"It is false, sir!" answered the earl, gazing on him fixedly. "Whoever I am, I came not here as a spy."

"Do you mean to deny your name, my lord?" demanded Colonel Hotham.

"I mean to answer no questions, sir," said the earl, "but merely to give you the lie in your teeth, when you assert a falsehood. I stand upon your father's safe-conduct, and call him to witness that he gave it to me."

"The pass I tore was not in favour of the Earl of Beverley," replied the officer; "and that you are he will soon be proved, though I thought fit to call upon these men first. Ask Colonel Jackson to step hither," he continued, speaking to the guard, "and the two other gentlemen in the red room."

The name he mentioned was familiar to the ear of Lord Beverley, who remembered that Colonel Jackson was in the hall where he had had his first interview with Sir John Hotham, but, owing to the disguise which he had assumed, had not recognised him on that occasion. He could little hope, however, that the parliamentary officer would fail to do so now, when his attention was particularly drawn to the examination, and the matter was but too soon decided. Three gentlemen were one by one introduced into the room, and told to examine the earl and state who he was; and each, though with apparent reluctance, pronounced the words, "Lord Beverley."

"The case is clear, gentlemen," said Colonel Hotham. "The Earl of Beverley, under a feigned name and with an invalid pass, has introduced himself into this garrison.
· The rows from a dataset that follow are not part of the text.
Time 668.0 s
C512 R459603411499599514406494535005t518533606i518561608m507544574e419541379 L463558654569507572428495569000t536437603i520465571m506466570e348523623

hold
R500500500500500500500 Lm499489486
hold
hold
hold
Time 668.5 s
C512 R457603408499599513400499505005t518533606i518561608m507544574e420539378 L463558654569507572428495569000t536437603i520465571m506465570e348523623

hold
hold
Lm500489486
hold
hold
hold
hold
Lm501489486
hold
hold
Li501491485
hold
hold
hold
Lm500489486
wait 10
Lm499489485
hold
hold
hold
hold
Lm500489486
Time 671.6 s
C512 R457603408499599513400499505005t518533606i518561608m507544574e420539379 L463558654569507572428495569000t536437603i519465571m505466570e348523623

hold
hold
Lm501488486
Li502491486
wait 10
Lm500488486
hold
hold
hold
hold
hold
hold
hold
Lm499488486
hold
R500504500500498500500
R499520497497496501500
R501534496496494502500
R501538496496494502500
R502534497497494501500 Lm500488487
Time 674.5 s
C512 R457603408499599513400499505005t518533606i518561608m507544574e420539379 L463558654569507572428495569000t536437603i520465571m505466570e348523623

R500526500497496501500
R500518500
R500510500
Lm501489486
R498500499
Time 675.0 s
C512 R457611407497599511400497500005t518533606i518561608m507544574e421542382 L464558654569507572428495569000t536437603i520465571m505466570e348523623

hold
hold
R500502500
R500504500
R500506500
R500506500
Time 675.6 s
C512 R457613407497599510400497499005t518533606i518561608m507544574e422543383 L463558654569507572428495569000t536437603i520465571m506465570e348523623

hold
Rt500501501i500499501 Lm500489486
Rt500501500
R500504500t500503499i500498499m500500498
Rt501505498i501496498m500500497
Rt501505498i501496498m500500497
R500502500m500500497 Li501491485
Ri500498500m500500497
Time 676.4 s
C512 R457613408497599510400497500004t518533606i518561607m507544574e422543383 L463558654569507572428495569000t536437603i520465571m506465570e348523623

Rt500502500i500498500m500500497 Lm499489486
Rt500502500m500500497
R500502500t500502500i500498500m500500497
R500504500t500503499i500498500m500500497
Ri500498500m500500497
It is for you to say, whether, under these circumstances, he is or is not a spy, and subject to the invariable law of such cases."

"Remembering always," rejoined the earl, "that you have no proof that the safe-conduct was invalid, Colonel Hotham having torn it, so that it has never been beneath your eyes; and not forgetting that, even supposing this to be a lawfully-constituted court-martial--which I deny, he having no authority to summon one--he has refused to call the only witness I judged necessary to my defence."

He spoke calmly and firmly, with his cheek perhaps a shade paler than it usually was, but with no other visible sign of emotion, while the countenance of Colonel Hotham, on whom his eyes were fixed, worked with many mingled passions which resisted control.

"This is all vain and foolish!" cried the latter; "I will tell the earl that I have authority, which I should not scruple to exercise, to put him to death at once, but that I have thought it better to give him the chance of this investigation."

"Young man," said the military preacher, addressing Hotham in a solemn tone, "if you give a man in bonds a chance, it should be a fair one. Such has not been afforded the prisoner. Why did you tear the paper? Why do you now refuse to confront him with the witness he calls?--and if that witness be too ill, why not wait till he be well, as he requires? Why not, if not to doom him to death at your pleasure? I will go no farther in this--I wash my hands of this blood."